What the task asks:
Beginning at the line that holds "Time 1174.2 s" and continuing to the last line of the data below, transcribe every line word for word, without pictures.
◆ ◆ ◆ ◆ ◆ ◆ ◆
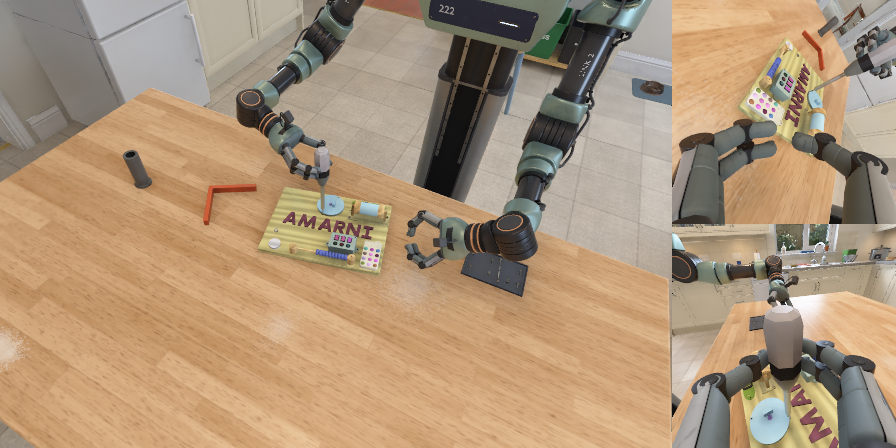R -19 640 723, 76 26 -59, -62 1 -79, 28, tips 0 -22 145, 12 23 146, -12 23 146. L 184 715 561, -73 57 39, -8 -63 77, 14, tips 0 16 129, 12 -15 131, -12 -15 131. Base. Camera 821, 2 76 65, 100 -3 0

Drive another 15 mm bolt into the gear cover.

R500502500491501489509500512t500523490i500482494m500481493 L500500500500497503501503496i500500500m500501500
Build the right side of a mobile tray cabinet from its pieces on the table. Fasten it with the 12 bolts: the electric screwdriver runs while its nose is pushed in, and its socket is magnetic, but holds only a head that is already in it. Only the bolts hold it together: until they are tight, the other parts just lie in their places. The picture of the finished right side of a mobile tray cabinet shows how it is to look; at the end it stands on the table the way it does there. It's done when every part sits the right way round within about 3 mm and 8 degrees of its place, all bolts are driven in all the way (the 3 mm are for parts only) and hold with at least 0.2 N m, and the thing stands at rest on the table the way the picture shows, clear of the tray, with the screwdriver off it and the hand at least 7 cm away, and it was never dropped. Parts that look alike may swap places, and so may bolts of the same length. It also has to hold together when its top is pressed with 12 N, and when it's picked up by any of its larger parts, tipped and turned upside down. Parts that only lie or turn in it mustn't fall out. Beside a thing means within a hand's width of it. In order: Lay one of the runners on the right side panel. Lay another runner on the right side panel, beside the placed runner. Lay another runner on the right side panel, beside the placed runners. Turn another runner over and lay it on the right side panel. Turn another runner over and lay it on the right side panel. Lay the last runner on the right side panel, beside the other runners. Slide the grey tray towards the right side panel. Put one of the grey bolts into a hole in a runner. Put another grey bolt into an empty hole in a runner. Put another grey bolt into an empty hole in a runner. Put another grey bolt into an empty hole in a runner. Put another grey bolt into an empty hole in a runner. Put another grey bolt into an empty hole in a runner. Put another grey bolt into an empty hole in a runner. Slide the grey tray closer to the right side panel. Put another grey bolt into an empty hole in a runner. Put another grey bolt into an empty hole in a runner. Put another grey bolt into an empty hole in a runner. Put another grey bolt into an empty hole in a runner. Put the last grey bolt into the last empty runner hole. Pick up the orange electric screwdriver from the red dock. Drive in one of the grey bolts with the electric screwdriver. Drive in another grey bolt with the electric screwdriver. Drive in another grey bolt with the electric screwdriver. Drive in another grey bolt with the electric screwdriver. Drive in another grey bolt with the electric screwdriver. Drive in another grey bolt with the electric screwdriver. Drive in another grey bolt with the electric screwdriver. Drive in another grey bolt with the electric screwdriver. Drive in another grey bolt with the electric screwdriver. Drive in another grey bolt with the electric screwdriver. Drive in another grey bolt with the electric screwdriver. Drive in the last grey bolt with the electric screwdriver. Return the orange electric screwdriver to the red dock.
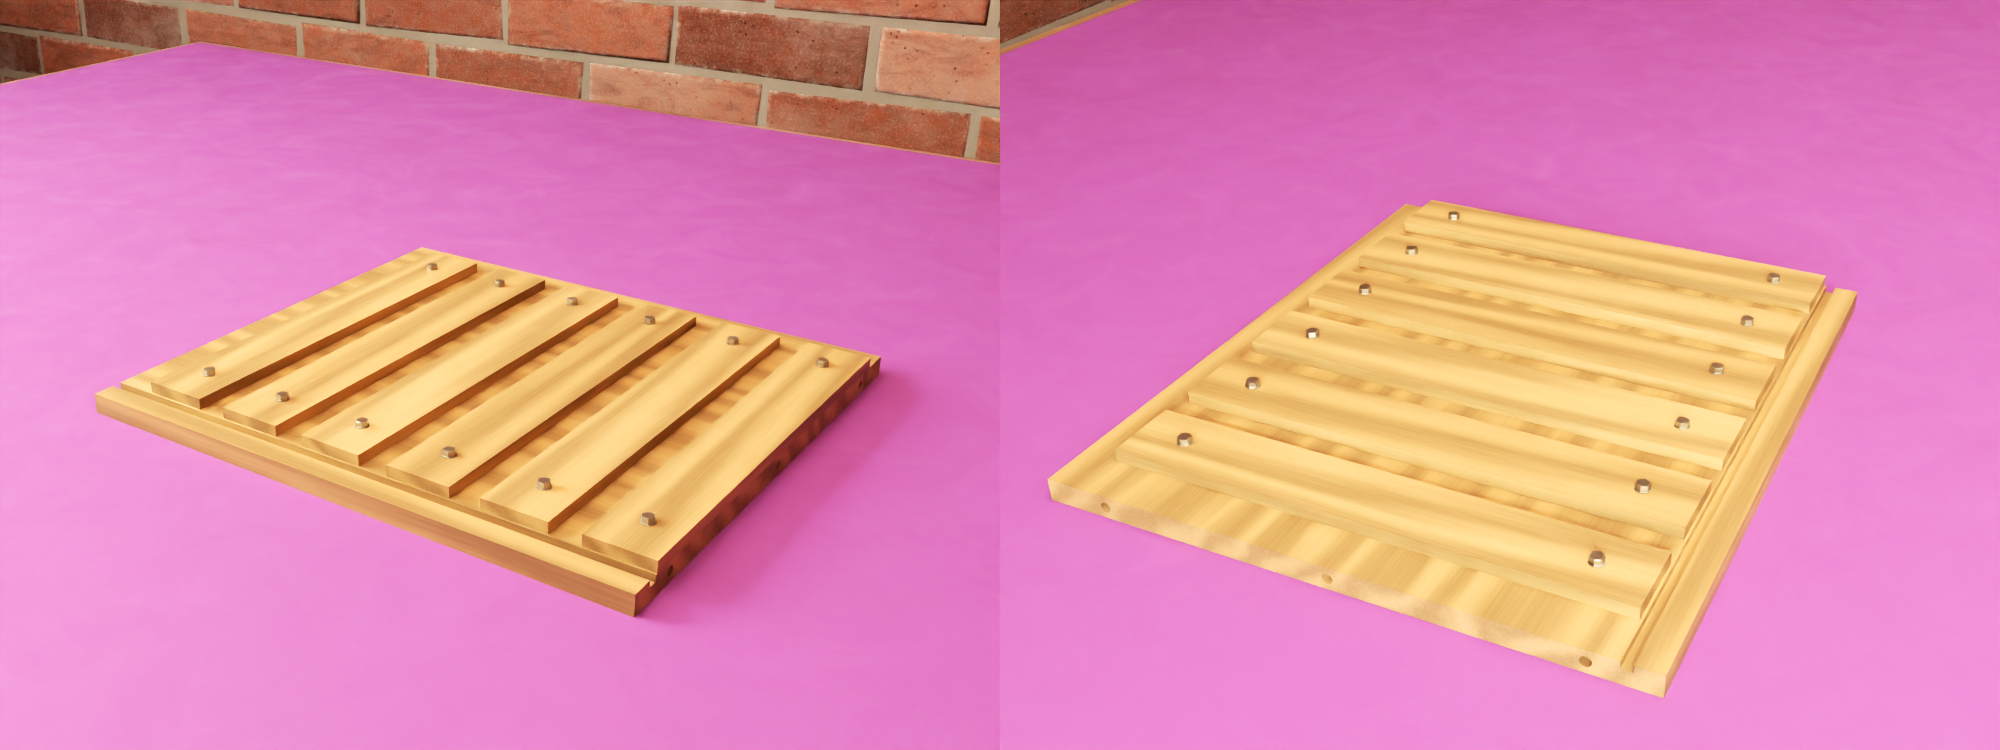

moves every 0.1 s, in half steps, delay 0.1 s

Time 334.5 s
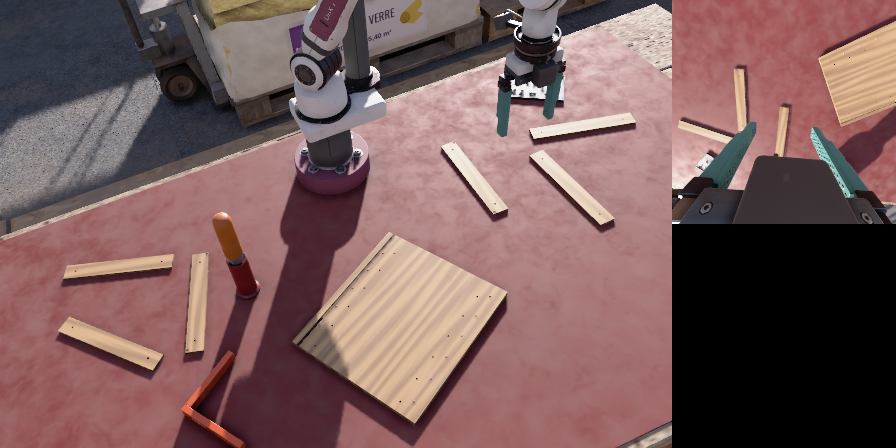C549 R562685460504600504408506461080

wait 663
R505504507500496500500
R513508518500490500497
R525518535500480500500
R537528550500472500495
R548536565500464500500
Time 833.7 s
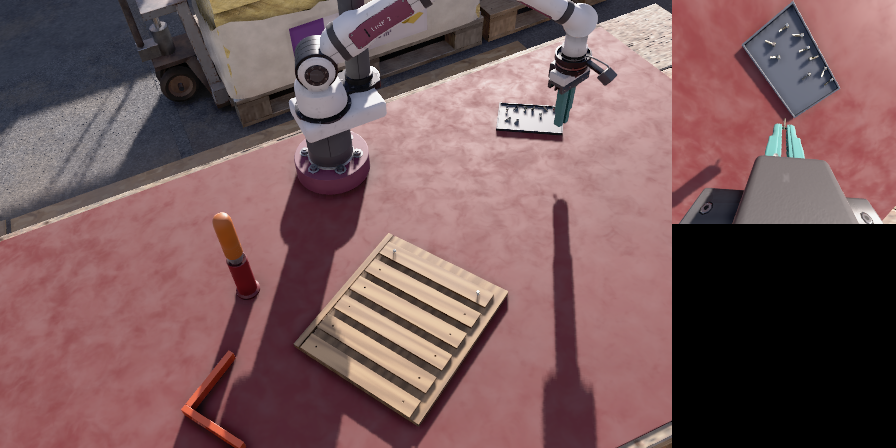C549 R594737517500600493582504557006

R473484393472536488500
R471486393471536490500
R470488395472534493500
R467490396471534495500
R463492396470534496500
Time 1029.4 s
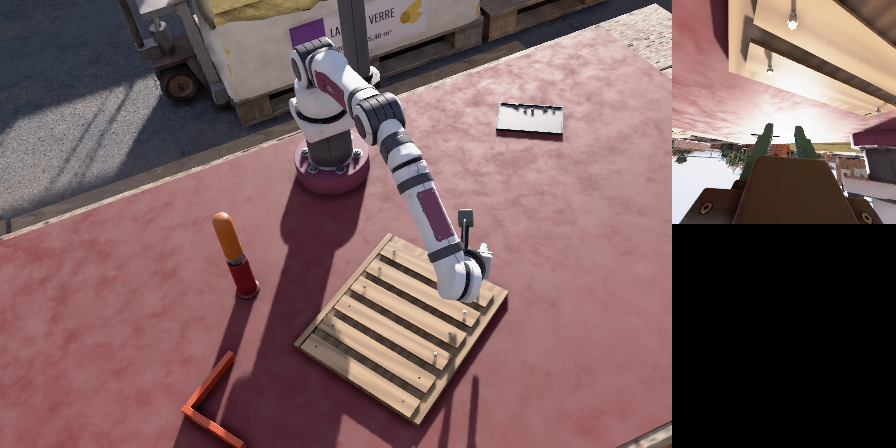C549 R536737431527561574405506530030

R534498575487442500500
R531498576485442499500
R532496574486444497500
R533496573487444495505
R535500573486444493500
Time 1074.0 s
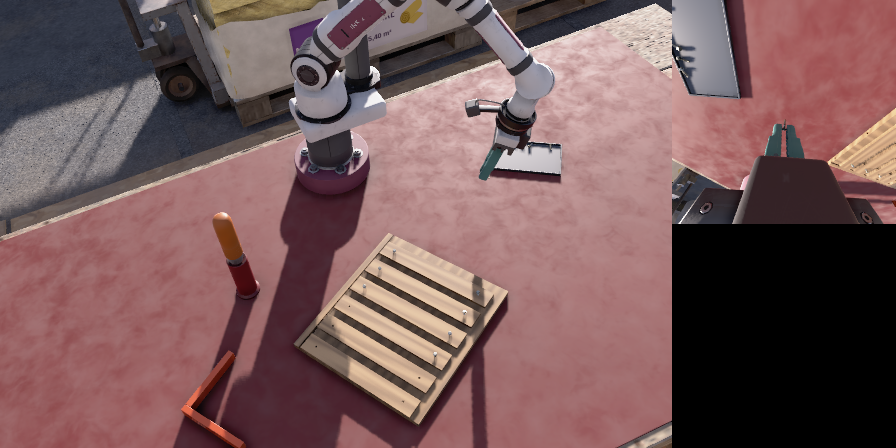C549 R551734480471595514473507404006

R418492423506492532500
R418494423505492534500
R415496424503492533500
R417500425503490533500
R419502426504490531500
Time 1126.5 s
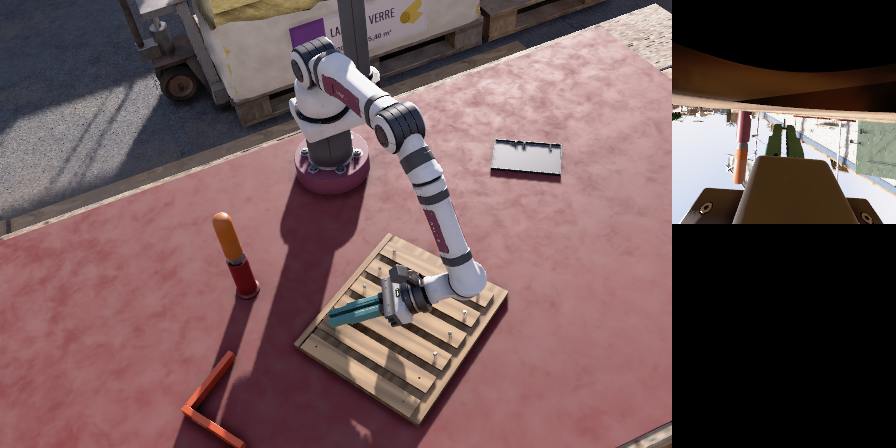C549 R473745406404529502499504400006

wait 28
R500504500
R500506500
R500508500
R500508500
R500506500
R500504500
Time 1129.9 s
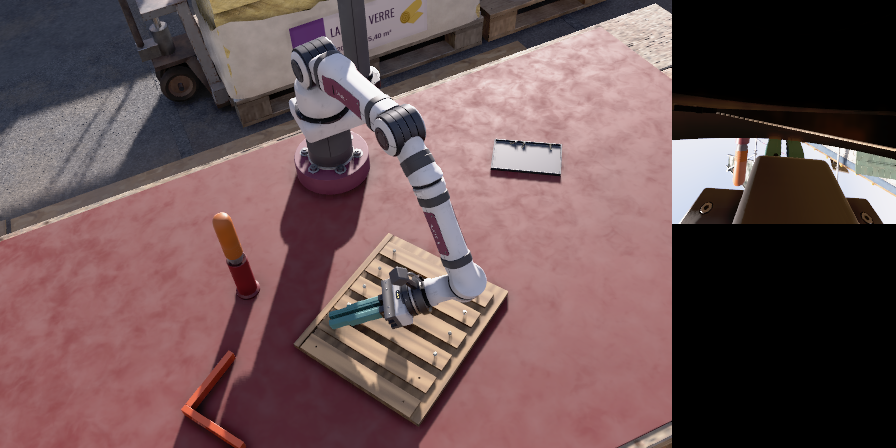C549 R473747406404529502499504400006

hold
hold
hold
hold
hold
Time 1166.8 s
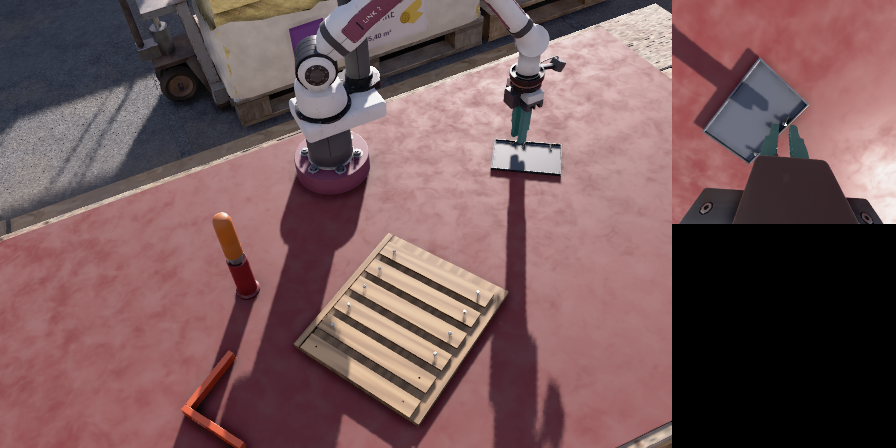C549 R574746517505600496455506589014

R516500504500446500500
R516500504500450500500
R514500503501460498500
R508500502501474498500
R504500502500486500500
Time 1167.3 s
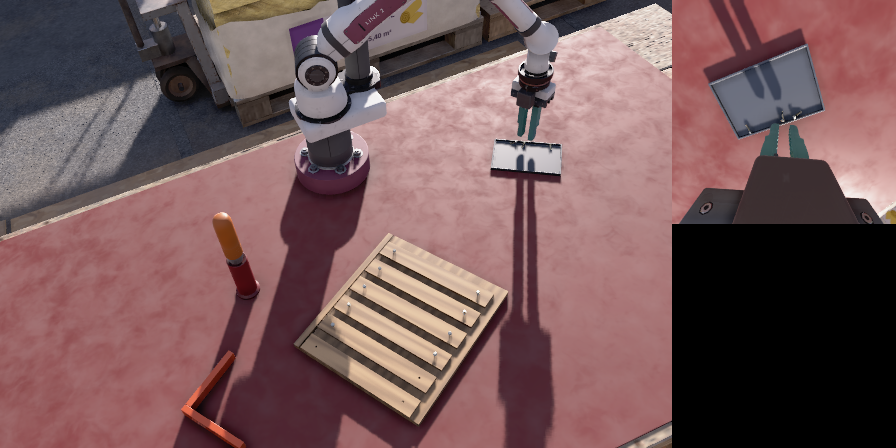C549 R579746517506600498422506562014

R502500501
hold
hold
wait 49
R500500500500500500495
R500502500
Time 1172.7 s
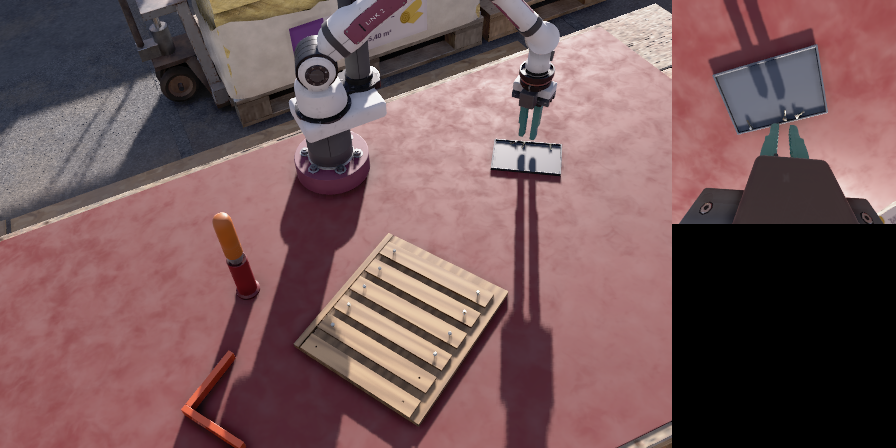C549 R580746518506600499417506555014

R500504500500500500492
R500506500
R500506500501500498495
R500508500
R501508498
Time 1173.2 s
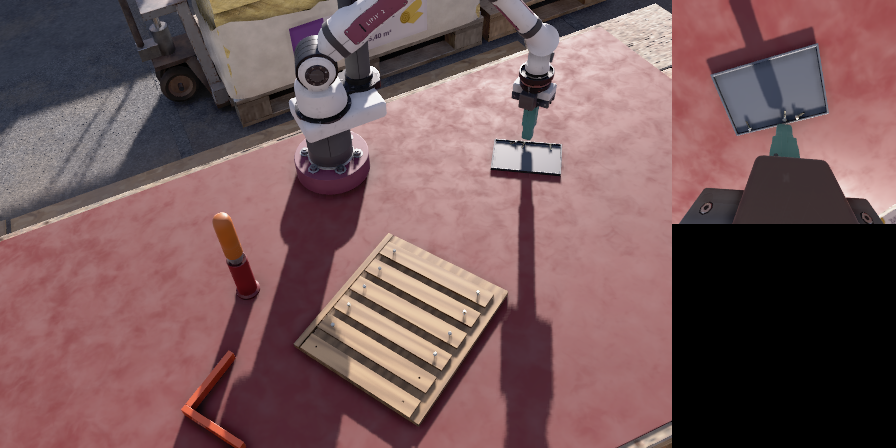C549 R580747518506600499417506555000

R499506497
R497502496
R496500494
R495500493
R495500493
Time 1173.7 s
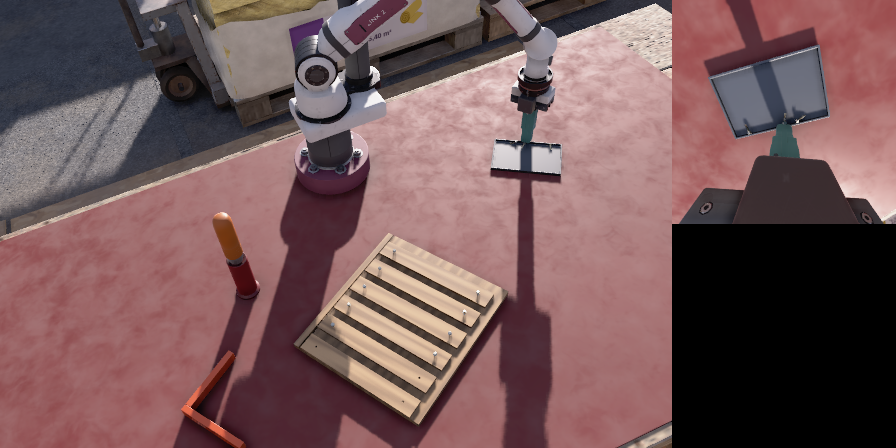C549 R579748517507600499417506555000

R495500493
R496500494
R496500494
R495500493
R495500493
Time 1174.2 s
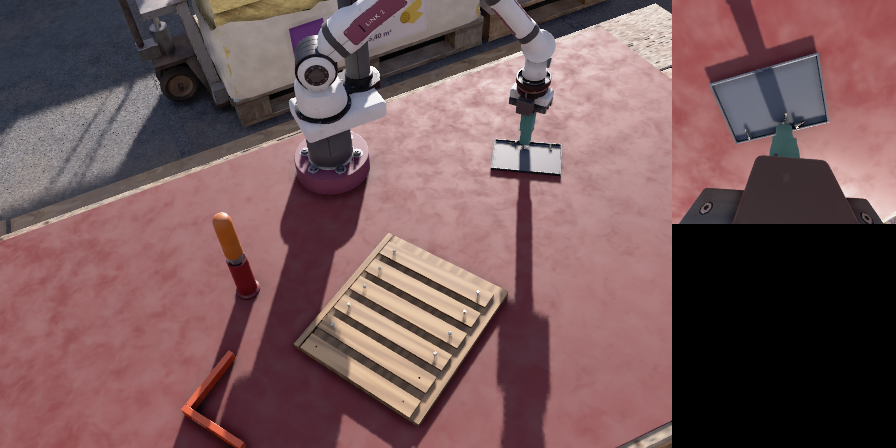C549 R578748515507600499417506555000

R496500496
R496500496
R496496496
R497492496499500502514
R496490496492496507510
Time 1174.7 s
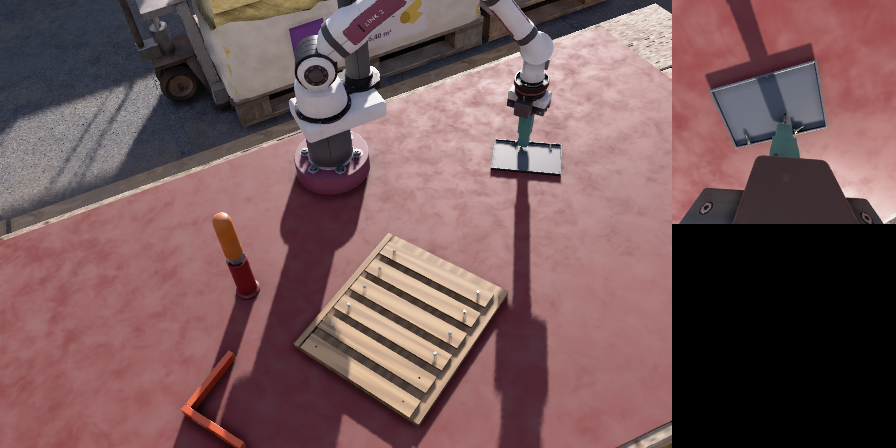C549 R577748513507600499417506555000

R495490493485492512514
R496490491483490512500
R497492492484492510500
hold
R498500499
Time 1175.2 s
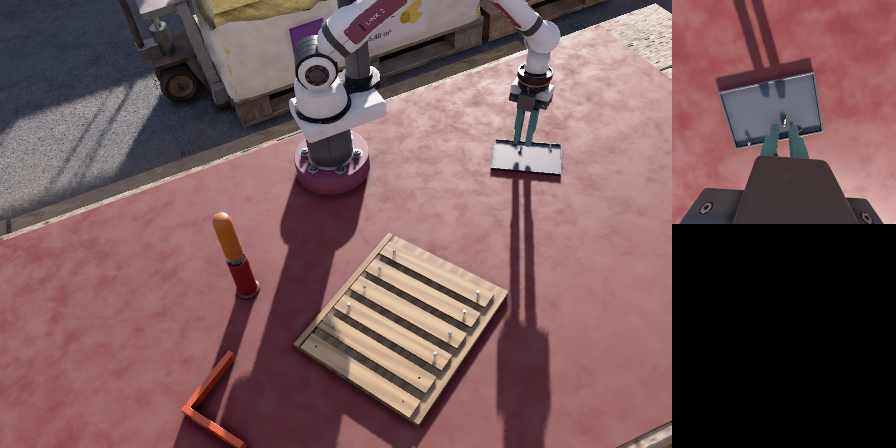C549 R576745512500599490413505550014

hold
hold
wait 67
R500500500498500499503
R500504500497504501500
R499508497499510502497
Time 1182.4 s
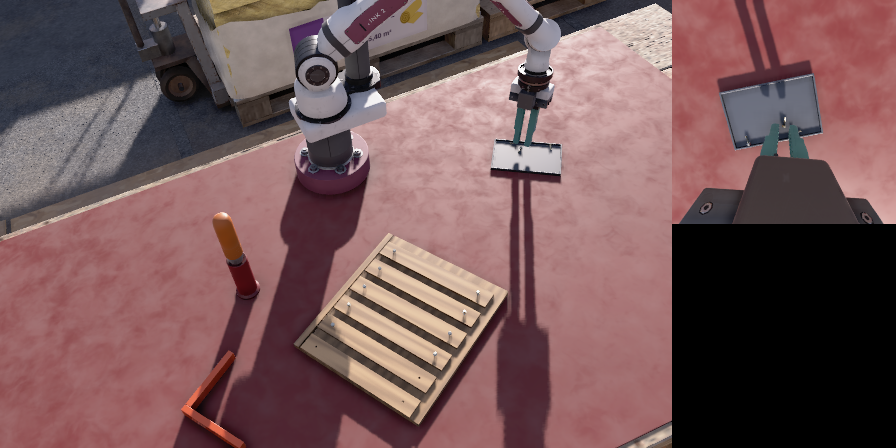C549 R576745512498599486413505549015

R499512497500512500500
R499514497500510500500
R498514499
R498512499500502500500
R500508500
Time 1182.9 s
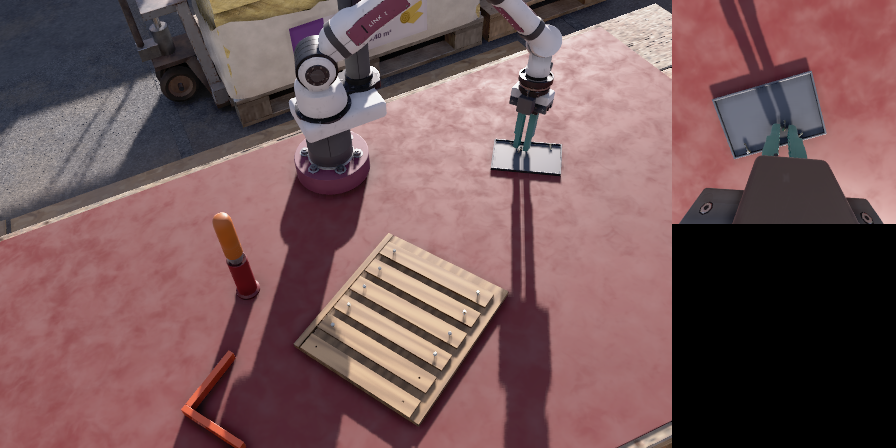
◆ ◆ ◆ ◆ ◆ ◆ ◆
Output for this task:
Time 1174.2 s
C549 R578748515507600499417506555000

R496500496
R496500496
R496496496
R497492496499500502514
R496490496492496507510
Time 1174.7 s
C549 R577748513507600499417506555000

R495490493485492512514
R496490491483490512500
R497492492484492510500
hold
R498500499
Time 1175.2 s
C549 R576745512500599490413505550014

hold
hold
wait 67
R500500500498500499503
R500504500497504501500
R499508497499510502497
Time 1182.4 s
C549 R576745512498599486413505549015

R499512497500512500500
R499514497500510500500
R498514499
R498512499500502500500
R500508500
Time 1182.9 s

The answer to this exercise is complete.